His heart was beating frantically, pushing against his ribs like a terrified animal trying to escape, knowing there is no escape. “Fine.” The single word was harsh, and startled both her and Cody, who lifted his head and looked up at him with a tiny furrow between his brows.

“Fine,” he repeated in a more moderate voice.

“I can take him?” she said, a look as wary as his son’s—the same look, reminding him that he saw her every day when he looked at his child—on her face.

“No.”

“Then what—”

“Cody doesn’t know you. And you don’t know his routine. If you’re going to do this, you might as well start from the beginning.”

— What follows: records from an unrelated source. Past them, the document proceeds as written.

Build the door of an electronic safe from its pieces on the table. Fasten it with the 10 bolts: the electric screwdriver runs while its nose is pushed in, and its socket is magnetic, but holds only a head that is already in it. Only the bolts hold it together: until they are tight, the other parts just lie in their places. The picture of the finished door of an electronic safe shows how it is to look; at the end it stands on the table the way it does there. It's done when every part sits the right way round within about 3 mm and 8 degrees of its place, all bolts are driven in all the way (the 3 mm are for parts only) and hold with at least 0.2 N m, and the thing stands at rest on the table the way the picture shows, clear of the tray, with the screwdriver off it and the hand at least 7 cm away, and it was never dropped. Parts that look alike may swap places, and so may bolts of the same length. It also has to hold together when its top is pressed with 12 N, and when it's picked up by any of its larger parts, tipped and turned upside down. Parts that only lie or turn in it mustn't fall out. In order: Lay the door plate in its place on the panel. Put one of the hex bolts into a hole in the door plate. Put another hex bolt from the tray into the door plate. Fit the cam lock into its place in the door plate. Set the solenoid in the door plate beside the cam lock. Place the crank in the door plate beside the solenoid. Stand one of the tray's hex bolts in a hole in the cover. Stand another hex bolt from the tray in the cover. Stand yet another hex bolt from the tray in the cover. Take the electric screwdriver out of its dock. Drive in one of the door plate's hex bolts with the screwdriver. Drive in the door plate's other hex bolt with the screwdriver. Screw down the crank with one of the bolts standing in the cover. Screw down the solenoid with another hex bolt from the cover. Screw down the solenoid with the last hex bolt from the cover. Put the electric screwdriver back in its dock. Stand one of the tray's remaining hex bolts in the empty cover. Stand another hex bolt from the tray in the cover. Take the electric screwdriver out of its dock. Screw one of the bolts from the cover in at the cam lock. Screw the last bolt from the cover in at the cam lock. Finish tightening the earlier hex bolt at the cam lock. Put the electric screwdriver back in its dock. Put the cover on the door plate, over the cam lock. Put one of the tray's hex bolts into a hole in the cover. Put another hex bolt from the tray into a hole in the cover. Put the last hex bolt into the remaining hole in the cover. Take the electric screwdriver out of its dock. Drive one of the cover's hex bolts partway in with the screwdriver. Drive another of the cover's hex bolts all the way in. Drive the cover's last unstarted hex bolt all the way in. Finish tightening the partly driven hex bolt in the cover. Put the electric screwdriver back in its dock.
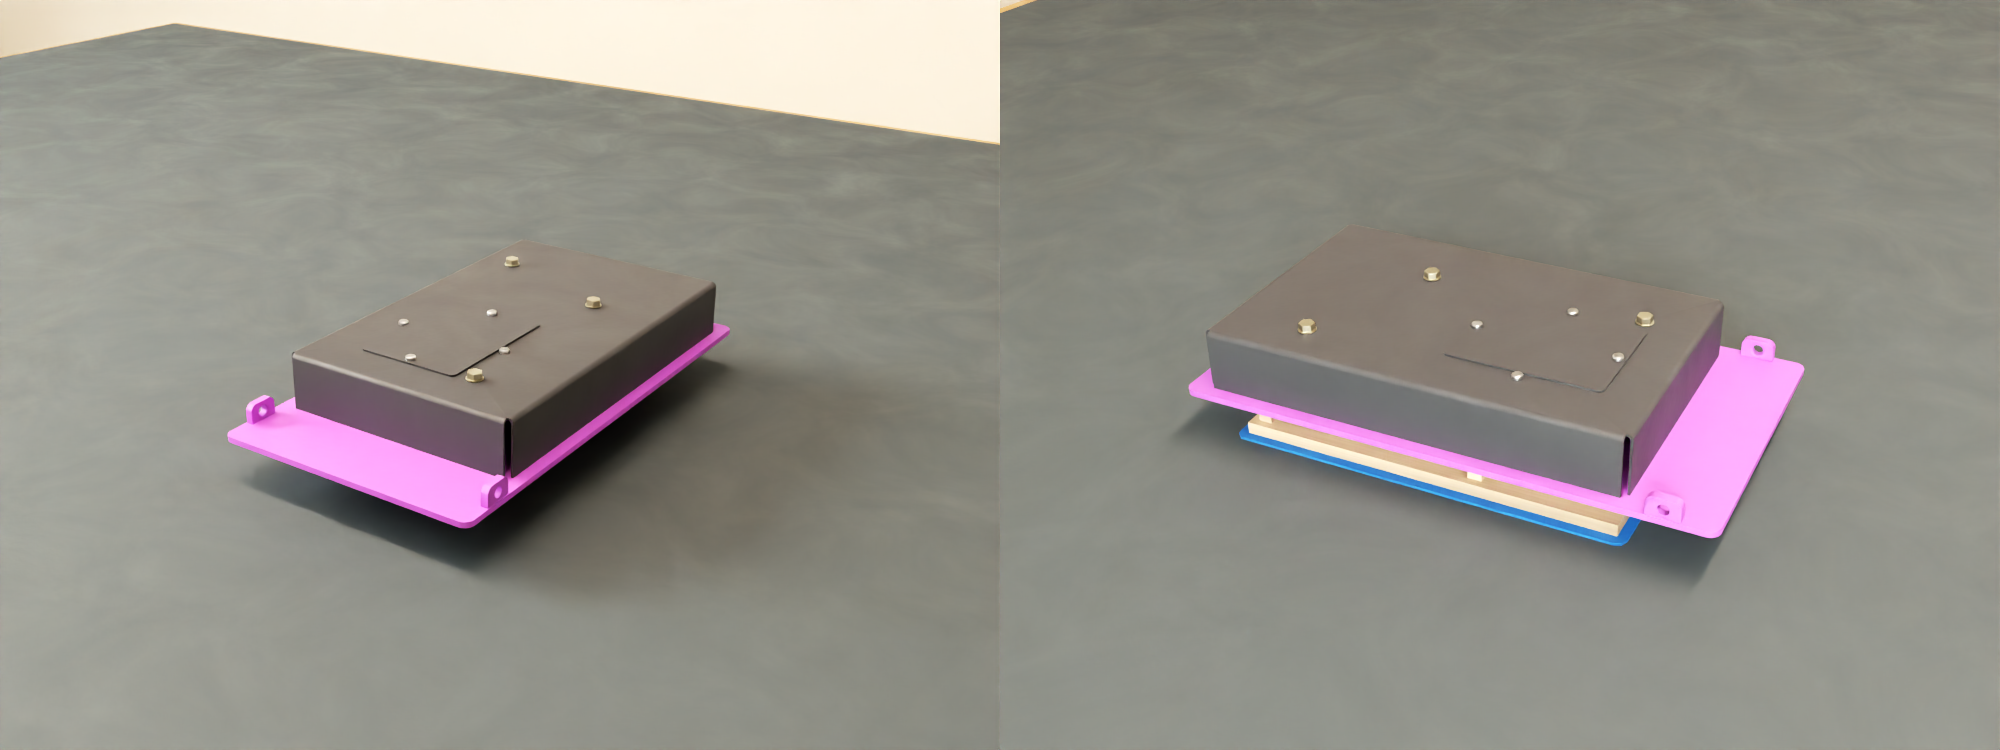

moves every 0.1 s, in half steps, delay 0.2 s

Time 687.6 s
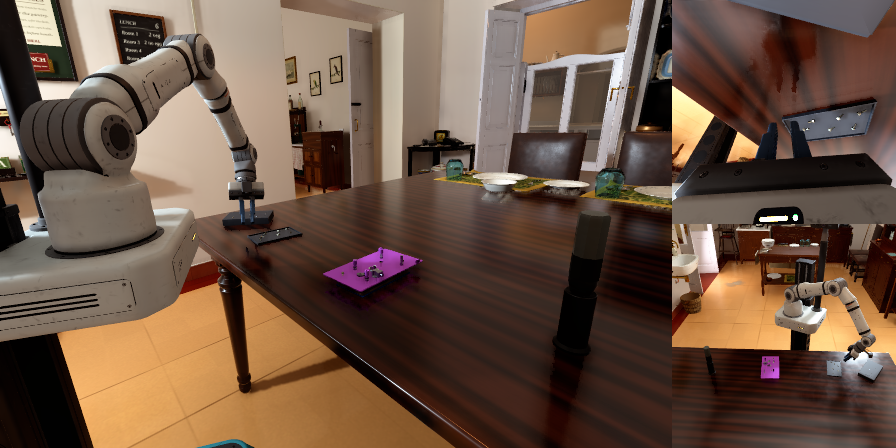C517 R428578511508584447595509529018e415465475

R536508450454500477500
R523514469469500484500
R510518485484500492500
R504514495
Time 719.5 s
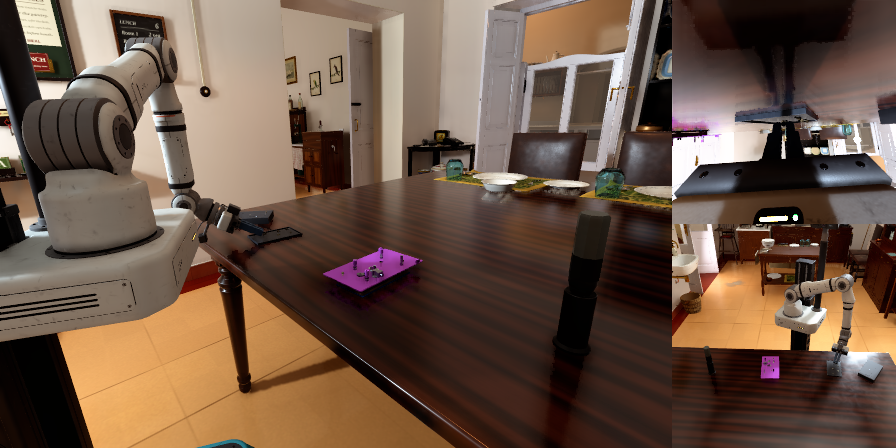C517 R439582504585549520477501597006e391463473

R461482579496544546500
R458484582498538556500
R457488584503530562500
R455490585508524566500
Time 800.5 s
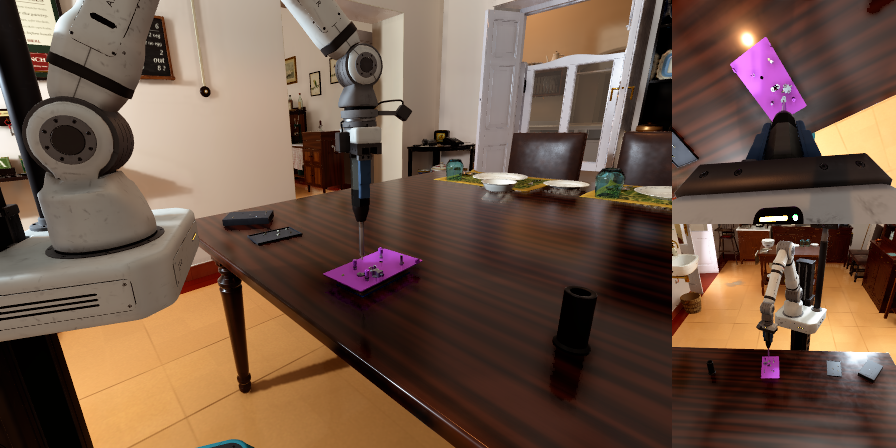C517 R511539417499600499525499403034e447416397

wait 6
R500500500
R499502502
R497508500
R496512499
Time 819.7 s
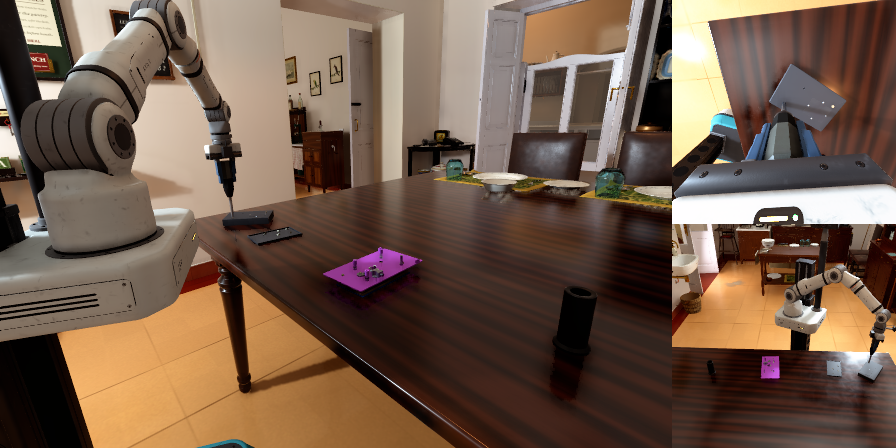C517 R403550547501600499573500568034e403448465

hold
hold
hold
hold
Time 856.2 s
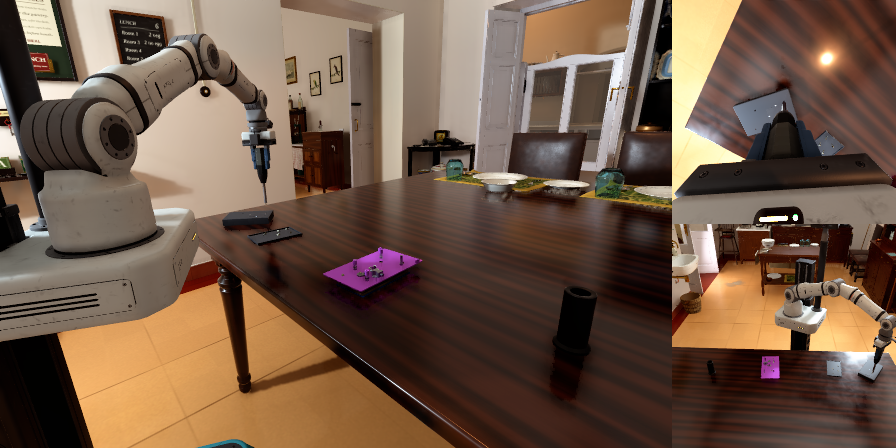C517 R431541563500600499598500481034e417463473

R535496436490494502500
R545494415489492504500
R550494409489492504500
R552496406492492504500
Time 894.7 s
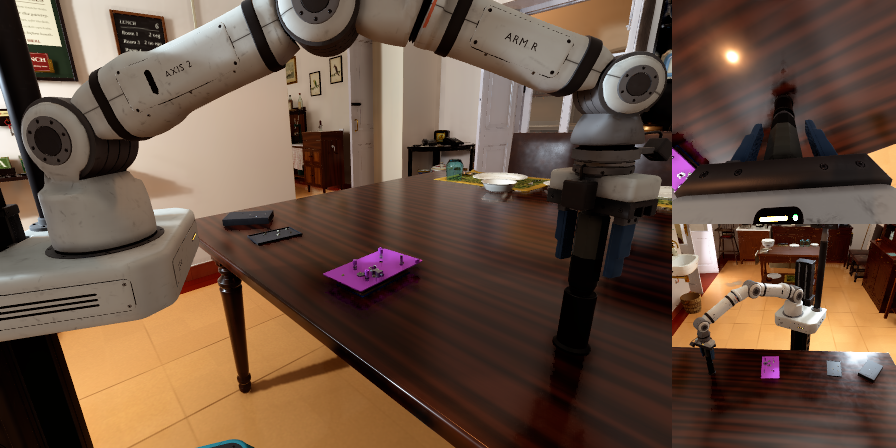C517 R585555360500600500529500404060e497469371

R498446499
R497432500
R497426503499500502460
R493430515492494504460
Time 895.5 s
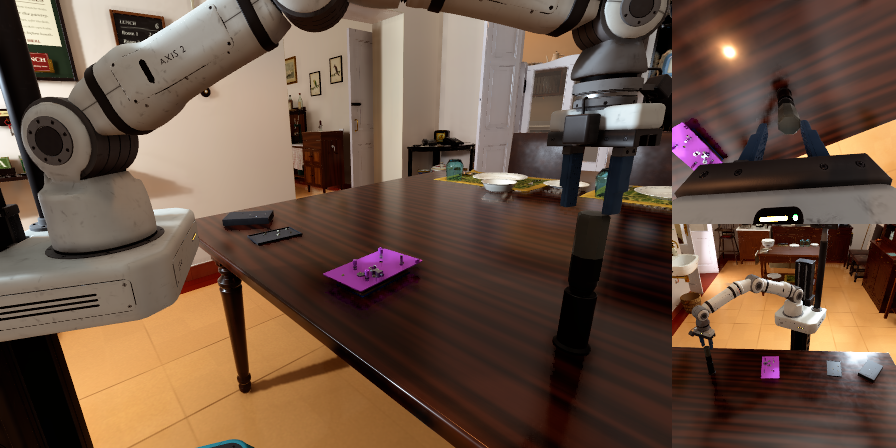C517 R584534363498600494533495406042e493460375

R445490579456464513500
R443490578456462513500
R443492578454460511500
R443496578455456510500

“May I hold him?” she asked.

Sullivan felt an ache in his chest. Why couldn’t she have asked that at the hospital? But the time for regrets was past. She was here now, and he was going to have to make the best of a bad situation. He would do what had to be done for Cody’s sake.

“He might not want to go to you,” he said as she took a step toward him.

Cody put the lie to his words, as Lexie smiled again and held out her arms and cooed in a baby voice, “Hello, Cody. I’m your mother.”

The little boy eagerly reached out to her and left the safety of his father’s arms for the far less certain ones of his mother.

She held his son awkwardly at first, shifting him until she had him sitting on her female hip, which God had apparently made for just that purpose. Her whole face was lit up so brightly it hurt to look at her. He saw before him the vivacious woman he’d met in a bar, who’d become his lover, and who was now the mother of his child.

He’d forgotten about his own mother. She pulled the screen door open wide with another loud screech and said, “Why don’t you come inside?”

He stood helplessly by as Lexie Grayhawk, a woman he could never trust, a woman he both despised and desired, stepped into his kitchen…and into his life.